Re and recontra – prefix meaning very or extremely.

  • Me recontra gustó las flores que me tragiste, son re-lindas.

Salute a tutti – Greetings to everyone, from Italian “salute” – cheers.

  • Vas al campo con tus amigos? Salute a tutti!

Tano – A person from Italiy, a short for Italiano and often used as a nickname on a person with Italian roots (it is also totally ok to call your chunky friend gorda – fatty, your Chinese friend for Chino and your Argentinean friend with dark hair for negro).

  • Vamos a buscar al tano y sigumos de juerga.

Telo – vesre for hotel, but a type of hotel only used for bed activities.
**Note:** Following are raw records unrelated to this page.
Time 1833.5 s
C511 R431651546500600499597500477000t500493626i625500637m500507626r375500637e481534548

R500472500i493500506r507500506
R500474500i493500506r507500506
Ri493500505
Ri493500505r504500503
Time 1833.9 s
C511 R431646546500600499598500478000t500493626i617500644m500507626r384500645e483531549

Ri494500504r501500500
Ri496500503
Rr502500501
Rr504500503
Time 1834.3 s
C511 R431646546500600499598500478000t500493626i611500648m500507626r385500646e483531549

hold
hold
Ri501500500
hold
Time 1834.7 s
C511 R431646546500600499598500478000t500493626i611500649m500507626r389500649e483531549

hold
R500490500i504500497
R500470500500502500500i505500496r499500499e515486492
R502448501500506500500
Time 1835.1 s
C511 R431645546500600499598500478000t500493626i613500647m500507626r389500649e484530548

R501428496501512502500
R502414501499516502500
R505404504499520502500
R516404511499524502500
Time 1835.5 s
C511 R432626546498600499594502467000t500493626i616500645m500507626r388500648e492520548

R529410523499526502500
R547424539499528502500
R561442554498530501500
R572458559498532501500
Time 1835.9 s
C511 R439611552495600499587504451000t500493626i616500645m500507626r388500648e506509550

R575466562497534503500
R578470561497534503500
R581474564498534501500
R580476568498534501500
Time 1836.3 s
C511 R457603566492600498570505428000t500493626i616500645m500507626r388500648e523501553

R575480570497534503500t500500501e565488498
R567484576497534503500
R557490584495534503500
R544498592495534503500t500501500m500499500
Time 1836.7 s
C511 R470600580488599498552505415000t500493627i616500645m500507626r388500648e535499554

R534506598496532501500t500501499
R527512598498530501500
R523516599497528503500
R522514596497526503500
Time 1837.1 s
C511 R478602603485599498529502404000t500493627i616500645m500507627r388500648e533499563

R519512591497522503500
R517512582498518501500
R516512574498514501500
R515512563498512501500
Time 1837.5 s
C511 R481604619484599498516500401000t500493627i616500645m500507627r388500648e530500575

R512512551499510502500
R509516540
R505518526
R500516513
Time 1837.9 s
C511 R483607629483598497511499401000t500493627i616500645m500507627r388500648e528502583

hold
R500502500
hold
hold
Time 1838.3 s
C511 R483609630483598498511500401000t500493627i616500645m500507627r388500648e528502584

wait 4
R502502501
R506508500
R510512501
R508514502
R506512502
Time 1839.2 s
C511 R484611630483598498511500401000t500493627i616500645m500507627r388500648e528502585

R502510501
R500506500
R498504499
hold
  • Hoy pasamos un telo en camino al parque y entramos de una.

Trucho – fake, from old Spanish slang truchamán that originated from the Arabic “turheman” meaning translator, a person tricking foreigners into tourist traps (or from the Italian trucco meaning made fake on purpose).

  • Me vendieron un celular trucho.

Tordo – vesre for doctor.

  • Me sentía tan enfermo que tuve que ir a visitar el tordo.

Yeta – bad luck, from Italian iettatore. 

  • Que yeta tuve anoche con la nami! (word play for mina – girl)

Zafar – when something almost happened or to get out of a place. 

  • Zafe que el auto me hiciéria mierda. 

  • Zafá de aca! (get out of here)


A los pedos – to go very fast. 

  • Ando mi bicilecta a los pedos cada día.

Al pedo – to do nothing. 

  •  Estar en Facebook durante cuatro horas es estar al pedo.

En pedo – to be very drunk

  • Ella su puso en pedo anoche.

Cagar a pedos – to tell someone off or to find fault with 

  • El otro día me mande una cagada, y me cagaron a pedos.

De pedo – Something done by luck, by coincidence.

  • Casi no quedaba yerba, nos tomamos un mate de pedo.

Del año del pedo – super old 

  • Me compré una máquina de fotos del año del pedo. 

Ni en pedo – meaning “no way”. You would not even do it if your were drunk – “en pedo”.

  • Ni en pedo que me voy a comer choripan solamente, mientras que esté en Baires.

Pedorro – something bad of poor quality. 

  • Llagamos a los pedos y había una comida pedorra, ni en pedo la como.